Raising Healthy Daughters Who Know No Woman Is an 'Angel'
I am, before and after children, a woman. I began as a tomboy, awkwardly growing into a flirtation with applying a cat eye with black liquid liner (never did do it). I discovered that regardless of how I dressed or what I aspired to, being a woman in the workplace comes with surprises (or disappointments, depending on how far you thought we’d come).
Writing about raising daughters has taken me down many paths, from railing against “Real Women” to raging against the downplaying of violence against women and sexual abuse. I’ve addressed my concerns about how weight may come to play a more starring role in their lives than is healthy.
© Amanda Magee
The most recent thing to wedge a massive divide between women was the #ImNoAngel campaign. Using beautiful photography and gorgeous women, Lane Bryant mounted a campaign to offer a counterpoint to the Victoria’s Secret Angels and to “redefine sexy.”
I get it. I’ve been in the mall and had to pass window displays with perfectly airbrushed images of women who shimmer with everything most of us are not; most of them wouldn’t, either, without the assistance of a graphic designer. I’ve felt less than as the buildup to the Sports Illustrated Swimsuit issue reached a fever pitch.
I just don’t think that the solution is to take “sexy” away from anyone. Shouldn’t we be trying to give it to all of us? Or maybe even try saying that life isn’t all about being sexy, that feeling sexy is just one small part of being alive? What makes us feel sexy is going to evolve over time, after all.

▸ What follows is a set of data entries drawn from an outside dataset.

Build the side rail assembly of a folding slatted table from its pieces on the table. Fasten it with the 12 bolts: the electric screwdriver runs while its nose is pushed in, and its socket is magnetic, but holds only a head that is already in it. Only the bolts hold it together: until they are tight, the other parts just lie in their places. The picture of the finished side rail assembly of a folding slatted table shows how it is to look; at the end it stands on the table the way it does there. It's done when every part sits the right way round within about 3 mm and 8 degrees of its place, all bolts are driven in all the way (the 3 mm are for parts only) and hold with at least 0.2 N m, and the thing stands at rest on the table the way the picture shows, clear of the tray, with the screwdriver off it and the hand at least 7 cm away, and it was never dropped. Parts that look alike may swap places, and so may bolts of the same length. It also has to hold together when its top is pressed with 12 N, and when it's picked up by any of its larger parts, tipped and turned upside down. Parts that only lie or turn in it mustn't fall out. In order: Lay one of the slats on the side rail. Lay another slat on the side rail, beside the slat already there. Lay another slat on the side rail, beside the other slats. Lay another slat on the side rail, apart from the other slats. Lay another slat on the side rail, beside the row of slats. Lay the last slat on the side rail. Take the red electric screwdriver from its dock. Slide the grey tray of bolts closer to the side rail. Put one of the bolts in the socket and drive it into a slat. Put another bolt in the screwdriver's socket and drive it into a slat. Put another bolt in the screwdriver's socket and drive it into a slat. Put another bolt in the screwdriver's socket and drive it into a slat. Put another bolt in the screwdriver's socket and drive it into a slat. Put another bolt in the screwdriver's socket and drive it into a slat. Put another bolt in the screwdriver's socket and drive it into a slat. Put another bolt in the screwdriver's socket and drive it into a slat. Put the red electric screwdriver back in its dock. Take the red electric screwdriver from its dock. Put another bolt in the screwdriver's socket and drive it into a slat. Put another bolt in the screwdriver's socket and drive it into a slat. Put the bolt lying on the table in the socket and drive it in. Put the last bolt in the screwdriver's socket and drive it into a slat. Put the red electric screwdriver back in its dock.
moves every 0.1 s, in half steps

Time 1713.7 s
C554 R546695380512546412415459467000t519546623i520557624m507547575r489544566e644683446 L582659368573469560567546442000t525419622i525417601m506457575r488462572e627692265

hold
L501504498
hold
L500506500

The #ImNoAngel hashtag—which, by the way, as a person in the advertising industry, makes me nod my head and think, “Well played”—is not a solution either. As a woman and as a mother, it makes me feel like, Here we go again, let’s start another fight about who is better.
The either/or and good/bad positioning of the campaign perpetuates a one-upmanship of womanliness or authenticity. I am one of the people who has lived between angel and not: never quite plus size, but never, ever busty and slim. I do love the flutter of feeling desirable, but the more solid foundation (heh, bra humor) is feeling powerfully multi-dimensional.
I am smart.
Curvy and sinewy.
Rough and delicate.
© Amanda Magee
The reality of the culture we live in is that sex or scandal sells. Since someone decided at some point that we’d villainize women over a size 10, Lane Bryant had to take a somewhat racy attack position to get a foothold in the media. I do understand that, but I want to feel good about standing behind them. In some ways, it feels like they are putting all of us in a fight we never started.

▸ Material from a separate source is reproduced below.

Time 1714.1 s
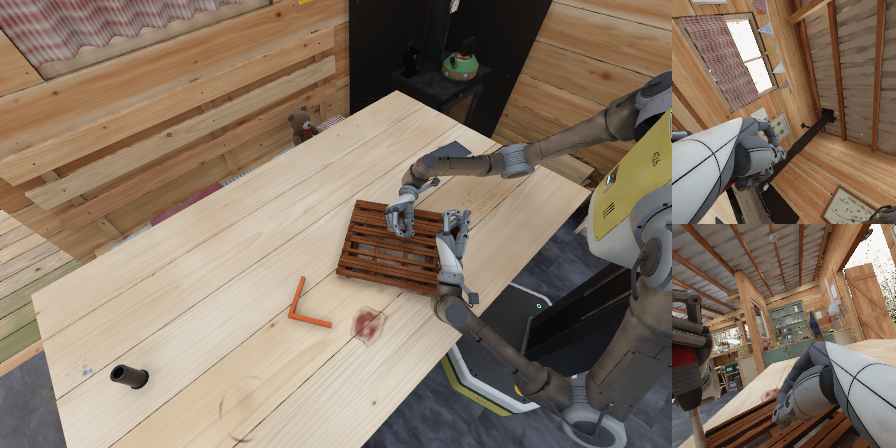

My hope is that we can use our voices and our spending habits to work toward a time when we all have people we see in the media or in catalogs that represent us.

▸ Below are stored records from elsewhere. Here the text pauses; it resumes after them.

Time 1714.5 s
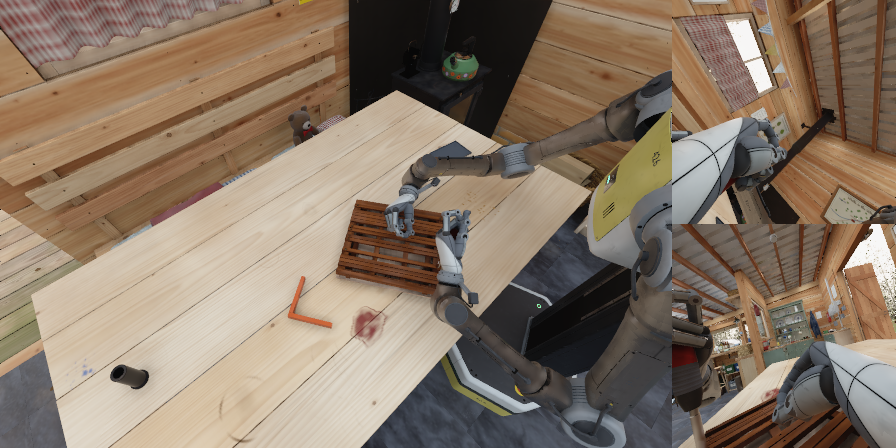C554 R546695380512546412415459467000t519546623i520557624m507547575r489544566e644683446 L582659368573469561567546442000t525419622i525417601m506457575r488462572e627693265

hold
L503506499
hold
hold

I want each of my three daughters, who are shaped in wildly different ways and drawn to different things, to feel seen and heard. I don’t want them pitted against one another for being more appealing or more feminine than the other. I hope there may be clothes that are crafted for the broad shoulders and long torso of my middlest, petite patterns with edge for my free-spirited firstborn, and a gnarly mix of black and textural fabrics that can handle my youngest’s athletic ways. I yearn for options other than pink, but just as important as options is the acknowledgement that shape and style don’t make us better or worse than other women.
Not a single one of us is an angel. We are women, and we are fantastic.